Мы теперь невольно наблюдали за нашими бесчисленными политиками и министрами, депутатами и кандидатами.
– Господи, сколько же их в те годы расплодилось! – как они говорят, как держатся на публике, к каким риторическим фигурам и манипуляциям предпочитают прибегать. Это было занятно.
Тут было и академическое красноречие, и канцелярский стиль, и официально-холодный, и законодательно-юридический, и даже интимно-ласковый, и шутливо-юмористический, и просто нейтральный стиль. Некоторые начинали все свои речи, как начинаются вообще все лучшие русские сказания, со слов типа «был я, признаться, выпивши…». Интонации тоже были на любой вкус: от мажорных к минорным, и от восторженных до обиженных ноток. Один удерживает позу римского оратора, другой мается в позе человека, не знающего куда деть свои руки; третий злоупотребляет не только жестами, но и мимикой. Одному не хватает глубины дыхания, поэтому он больше похож на загнанную собаку; другой постоянно поправляет галстук, которого… у него нет. Все позы и стили тоже разные. Единственно, что одинаково: глаза. Вот глаза у всех выражали одно: безразличие.
И ещё их объединяло то, что все они были несостоявшимися актёрами. И если между настоящим актёром и ролью нет «швов», то тут всё шито белыми нитками и очень грубыми стежками! Такие люди страдают фобией не остаться незамеченными, поэтому любой ценой стремятся обрести зрителей и слушателей, постоянно ищут повода поговорить. Причём говорить они могут долго на любую тему, даже если в ней ни шиша не смыслят: о проституции, о коррупции, о подводных лодках, – им всё едино. Им любая тема по плечу! Раньше таких называли парлерами и фразёрами, а теперь они все находятся у руководства хоть чем-нибудь.

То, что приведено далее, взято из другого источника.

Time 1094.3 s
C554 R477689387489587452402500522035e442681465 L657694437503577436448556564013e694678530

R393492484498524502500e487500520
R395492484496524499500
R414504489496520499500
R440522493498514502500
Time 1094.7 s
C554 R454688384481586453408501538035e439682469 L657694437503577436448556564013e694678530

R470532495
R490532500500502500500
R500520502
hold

У чиновников выражения лиц или слащаво-евангельские, или героически-патетические. Но им плохо удаётся имитация ложной радости и фальшивой патетики. Они – участники спектакля, а мы – зрители: должен же хоть кто-нибудь оценить их игру. Они живут в ожидании своего крупного плана, а мы тупо надеемся, что они знают, как править страной, чтобы она стала если не процветающей, то хотя бы достигла уровня 70-ых годов.

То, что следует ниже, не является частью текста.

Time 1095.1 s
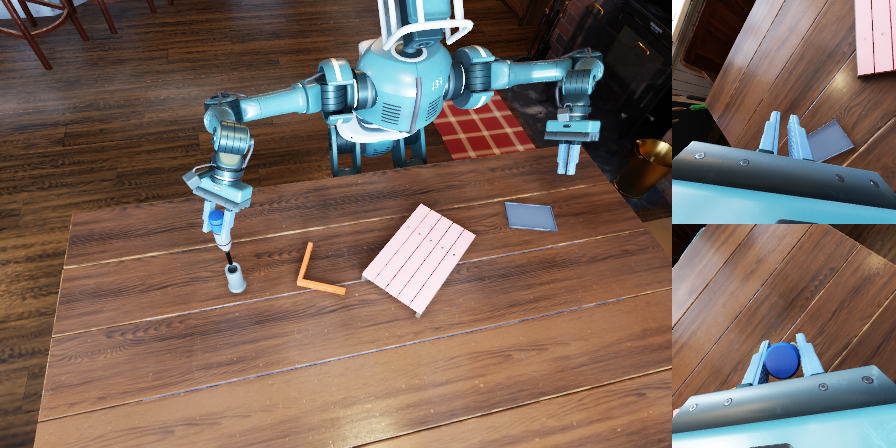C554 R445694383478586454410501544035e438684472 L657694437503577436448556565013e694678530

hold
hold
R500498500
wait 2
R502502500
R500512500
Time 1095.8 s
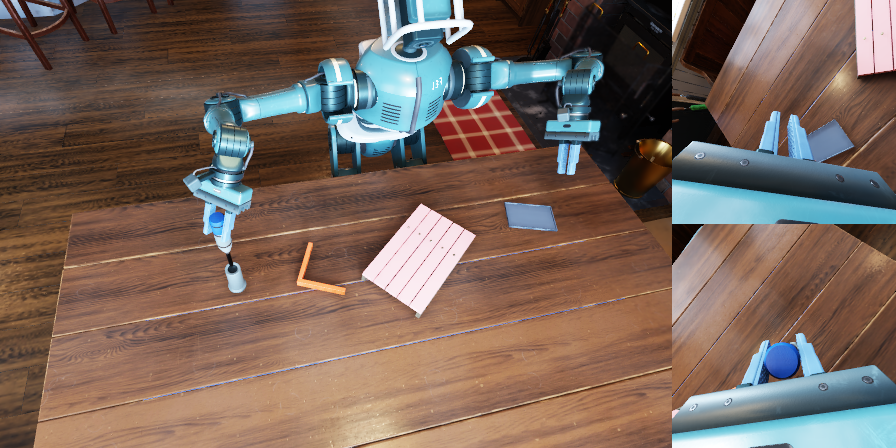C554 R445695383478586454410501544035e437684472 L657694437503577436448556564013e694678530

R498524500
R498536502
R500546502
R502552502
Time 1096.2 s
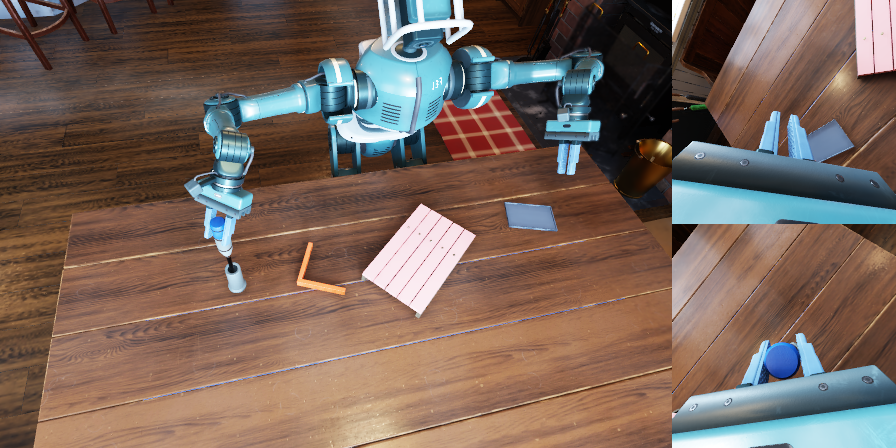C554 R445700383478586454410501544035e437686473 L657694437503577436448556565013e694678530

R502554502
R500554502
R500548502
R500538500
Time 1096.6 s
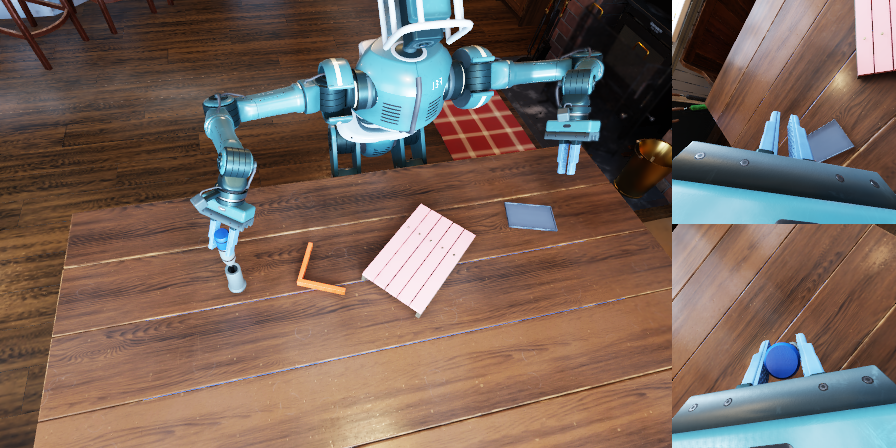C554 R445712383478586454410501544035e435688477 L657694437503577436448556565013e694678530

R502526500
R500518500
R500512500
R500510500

Они могут часами тинтидликать о том, что главное их желание – это процветание и мир для России. А для этого в стране… надо разрешить однополые браки и многожёнство! В иных речах то гармония формы существует без гармонии смысла, то, наоборот, глубокий смысл никак не может оформиться должным образом в нужную форму. Некоторых до того тяжело слушать, такая у них орфоэпическая и смысловая каша во рту, что мысли о хорошем логопеде в голову закрадываются! Их речь кружится между двумя-тремя тезисами, и говорящим кажется, что надо бы ещё и ещё раз повторить то же самое. Зацикленность, навязчивый бред, – вот как это называется. А не искусство красноречия. И как это часто бывает с нашими ораторами, не успели они ещё исчерпать всё своё красноречие, как уже исчерпали терпение слушателей.
И нет ни одного, о ком можно было бы сказать словами Шекспира:
Искусством говорить владел он вдохновенно:
Лишь отомкнёт уста – уж ждёт его успех.
Смутить ли, убедить, пленить – умел он всех.
Он находил слова, чтоб превратить мгновенно
Улыбку – в горечь слёз, рыданья – в звонкий смех
И смелой волею – все чувства, думы, страсти,
Поймав в ловушку слов, в своей держал он власти.
Они много говорят о своей «гуманитарной гордости» в отношении «простого народа» и сами не понимают, что словосочетание это унизительно. и придумано теми, кто народ глубоко презирает, разделив его по своим убогим представлениям на «простой», «непростой» и «совсем не простой», среди которого тот прав, у кого больше прав.
Их риторика меняется соответственно эпохе. Если на заре Перестройки они галдели о реформах и демократии, то потом перешли на разговоры о модернизации и инновациях. В высшей точке своей карьеры, когда цены на нефть поползли вверх, они все перешли на слова патриотического свойства. Давно замечено: чем больше у власти денег, тем патриотичнее её риторика.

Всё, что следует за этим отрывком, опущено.